Key Contraindications:

  • Anti-TNF: active infection, latent TB, demyelination, HF, malignancy [3].
  • HCQ: psoriasis flare [5].
  • IA steroids at Achilles tendon: tendon rupture risk [5].
  • MTX: pregnancy, CKD [20].
  • Screen for TB and HBV before starting biologics [23].

High Yield Summary

Disease Complications:

  • Arthritis mutilans (5%): complete destruction with telescoping digits ("opera-glass hand") [3][5]. 68% have progressive disease at 5 years [3].
  • Anterior uveitis: can be chronic and insidious → posterior synechiae, cataract, glaucoma, band keratopathy, CME [9]. Routine slit-lamp screening essential.
  • Cardiovascular disease: PsA is an independent CV risk factor.
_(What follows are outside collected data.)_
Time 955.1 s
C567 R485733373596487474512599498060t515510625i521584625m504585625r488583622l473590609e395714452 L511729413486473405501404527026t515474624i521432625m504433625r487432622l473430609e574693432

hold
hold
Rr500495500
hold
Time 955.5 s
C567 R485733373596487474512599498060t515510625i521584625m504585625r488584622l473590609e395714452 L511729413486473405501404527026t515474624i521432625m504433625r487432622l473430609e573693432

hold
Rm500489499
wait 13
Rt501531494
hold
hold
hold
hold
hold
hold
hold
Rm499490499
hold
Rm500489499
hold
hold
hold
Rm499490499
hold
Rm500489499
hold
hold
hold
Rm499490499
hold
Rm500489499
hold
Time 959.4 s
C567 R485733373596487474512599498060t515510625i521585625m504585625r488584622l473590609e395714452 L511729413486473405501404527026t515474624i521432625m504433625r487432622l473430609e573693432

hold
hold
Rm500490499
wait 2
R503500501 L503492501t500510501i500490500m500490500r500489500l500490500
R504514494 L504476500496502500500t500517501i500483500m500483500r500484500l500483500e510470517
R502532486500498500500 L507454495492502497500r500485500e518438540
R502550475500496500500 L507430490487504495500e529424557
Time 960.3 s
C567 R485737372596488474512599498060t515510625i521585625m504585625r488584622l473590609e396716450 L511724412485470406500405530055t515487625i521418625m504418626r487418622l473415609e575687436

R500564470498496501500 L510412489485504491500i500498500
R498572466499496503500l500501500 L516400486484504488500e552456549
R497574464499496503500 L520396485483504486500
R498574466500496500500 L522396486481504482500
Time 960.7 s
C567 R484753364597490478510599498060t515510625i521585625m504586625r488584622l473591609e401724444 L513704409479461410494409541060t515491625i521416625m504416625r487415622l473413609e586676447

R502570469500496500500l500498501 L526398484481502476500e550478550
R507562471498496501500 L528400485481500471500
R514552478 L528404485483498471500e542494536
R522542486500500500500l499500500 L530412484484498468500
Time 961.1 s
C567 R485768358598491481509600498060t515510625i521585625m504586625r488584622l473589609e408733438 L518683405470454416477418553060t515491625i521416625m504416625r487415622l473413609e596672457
Psoriasis affects arteries → stiffness, increased CV risk [2]. Aggressive CV risk management is mandatory.
  • Metabolic syndrome: obesity, DM, dyslipidaemia, hyperuricaemia — all more prevalent and bidirectionally related to PsA.
  • Apical fibrosis: rare but recognised extra-articular manifestation [5].

Treatment Complications:

  • MTX: interstitial pneumonitis, hepatotoxicity, bone marrow suppression [15].
  • Corticosteroid taper → pustular psoriasis flare [2] — life-threatening.
  • Anti-TNF: TB reactivation, HBV reactivation, serious infections, demyelination, HF [3].
  • Anti-IL-17: candidiasis, IBD worsening.
  • JAK inhibitors: cancer, CV events, VTE, zoster.

Paediatric-Specific:

  • Uveitis and leg-length discrepancy [25] are the most frequent long-term complications of pauciarticular JIA (including juvenile PsA).
  • Growth disturbance from chronic inflammation and steroid use.